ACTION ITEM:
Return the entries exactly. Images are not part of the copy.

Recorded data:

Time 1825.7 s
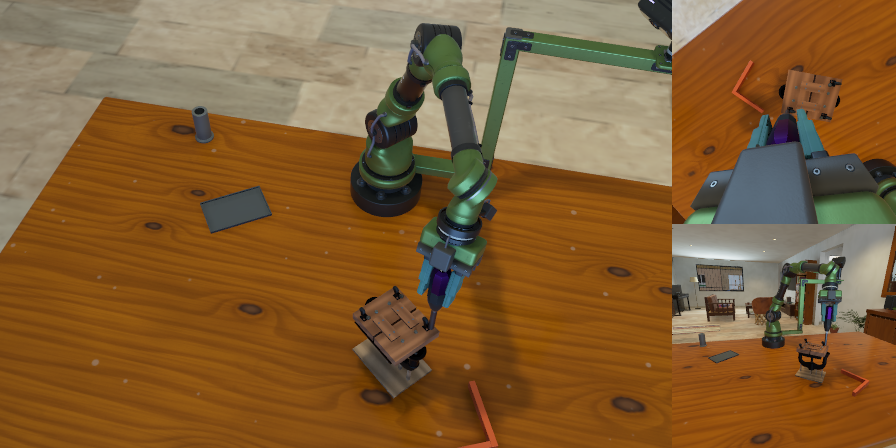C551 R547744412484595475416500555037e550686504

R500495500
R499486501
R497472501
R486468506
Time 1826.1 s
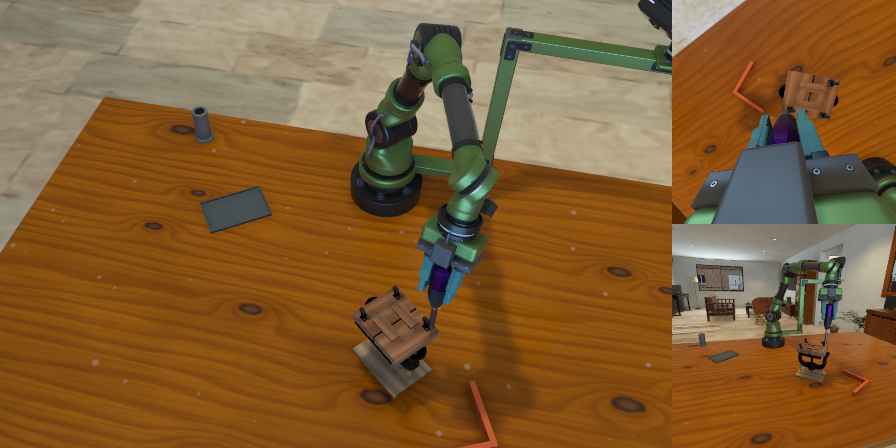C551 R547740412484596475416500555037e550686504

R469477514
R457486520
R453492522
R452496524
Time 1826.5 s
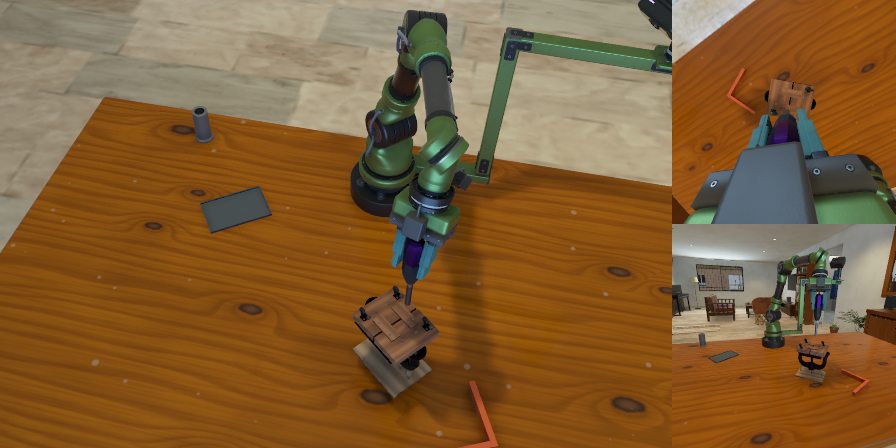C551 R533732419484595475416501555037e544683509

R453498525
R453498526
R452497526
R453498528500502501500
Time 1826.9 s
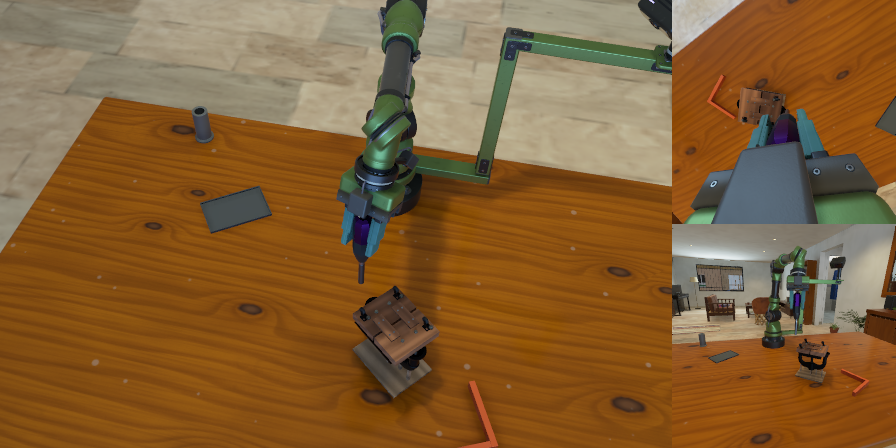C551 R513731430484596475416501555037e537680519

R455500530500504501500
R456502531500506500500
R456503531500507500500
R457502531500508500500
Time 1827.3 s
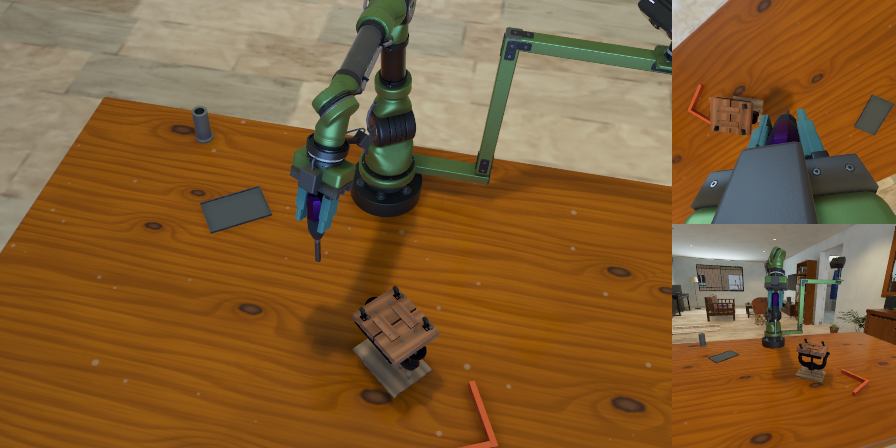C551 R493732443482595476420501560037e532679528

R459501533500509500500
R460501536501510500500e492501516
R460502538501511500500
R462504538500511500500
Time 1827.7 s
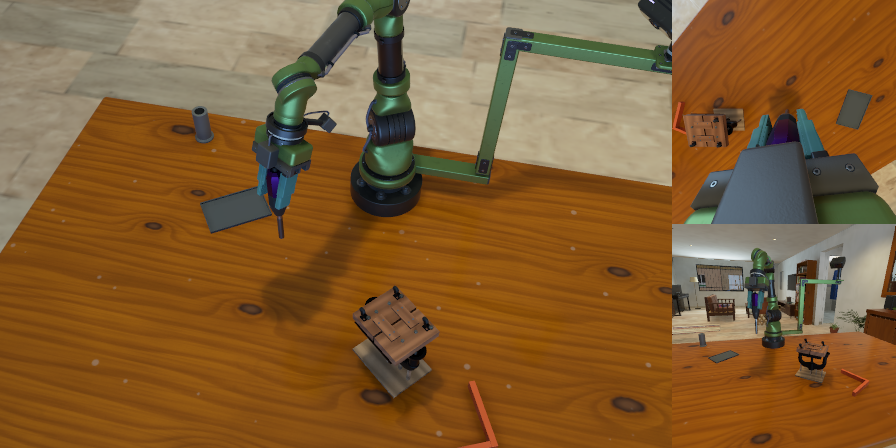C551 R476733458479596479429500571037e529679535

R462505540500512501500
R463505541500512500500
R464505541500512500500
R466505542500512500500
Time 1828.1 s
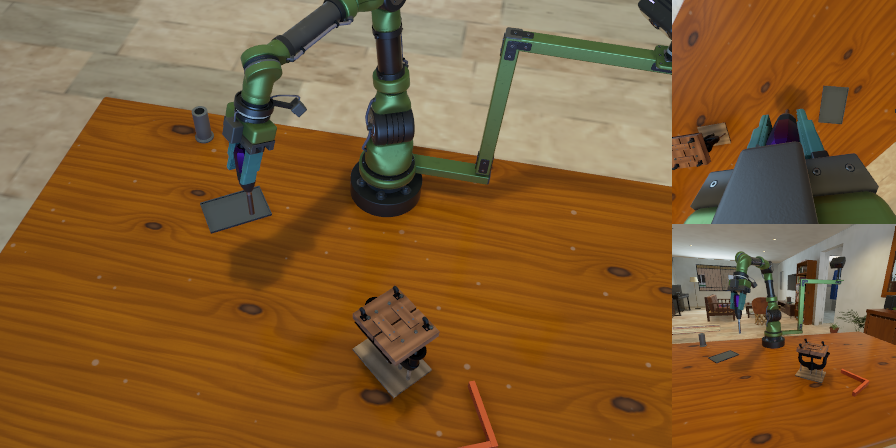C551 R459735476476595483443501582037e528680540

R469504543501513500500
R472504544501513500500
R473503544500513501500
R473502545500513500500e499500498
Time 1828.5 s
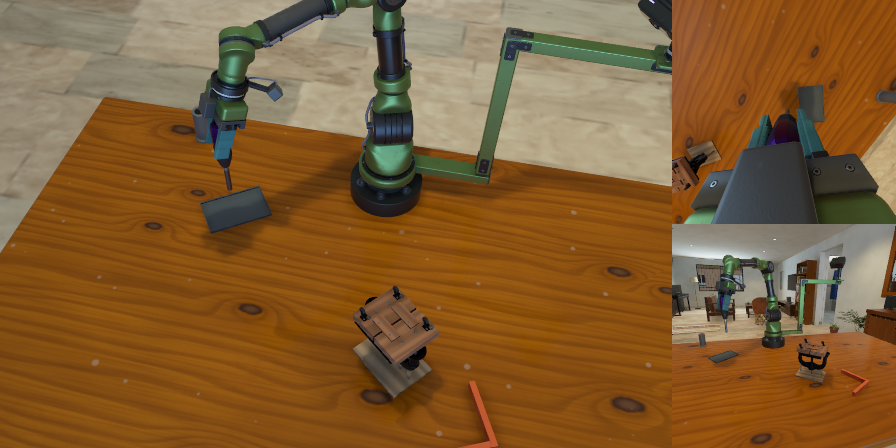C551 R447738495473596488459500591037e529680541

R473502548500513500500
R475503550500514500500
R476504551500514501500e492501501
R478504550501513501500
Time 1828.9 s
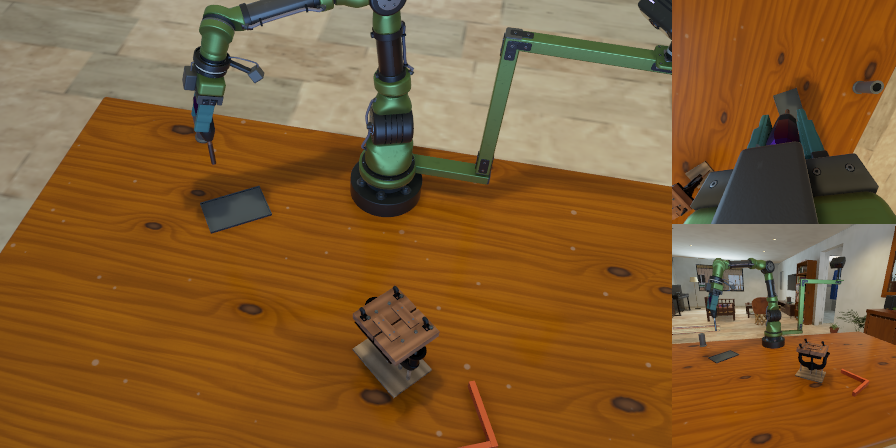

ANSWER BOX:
Time 1825.7 s
C551 R547744412484595475416500555037e550686504

R500495500
R499486501
R497472501
R486468506
Time 1826.1 s
C551 R547740412484596475416500555037e550686504

R469477514
R457486520
R453492522
R452496524
Time 1826.5 s
C551 R533732419484595475416501555037e544683509

R453498525
R453498526
R452497526
R453498528500502501500
Time 1826.9 s
C551 R513731430484596475416501555037e537680519

R455500530500504501500
R456502531500506500500
R456503531500507500500
R457502531500508500500
Time 1827.3 s
C551 R493732443482595476420501560037e532679528

R459501533500509500500
R460501536501510500500e492501516
R460502538501511500500
R462504538500511500500
Time 1827.7 s
C551 R476733458479596479429500571037e529679535

R462505540500512501500
R463505541500512500500
R464505541500512500500
R466505542500512500500
Time 1828.1 s
C551 R459735476476595483443501582037e528680540

R469504543501513500500
R472504544501513500500
R473503544500513501500
R473502545500513500500e499500498
Time 1828.5 s
C551 R447738495473596488459500591037e529680541

R473502548500513500500
R475503550500514500500
R476504551500514501500e492501501
R478504550501513501500
Time 1828.9 s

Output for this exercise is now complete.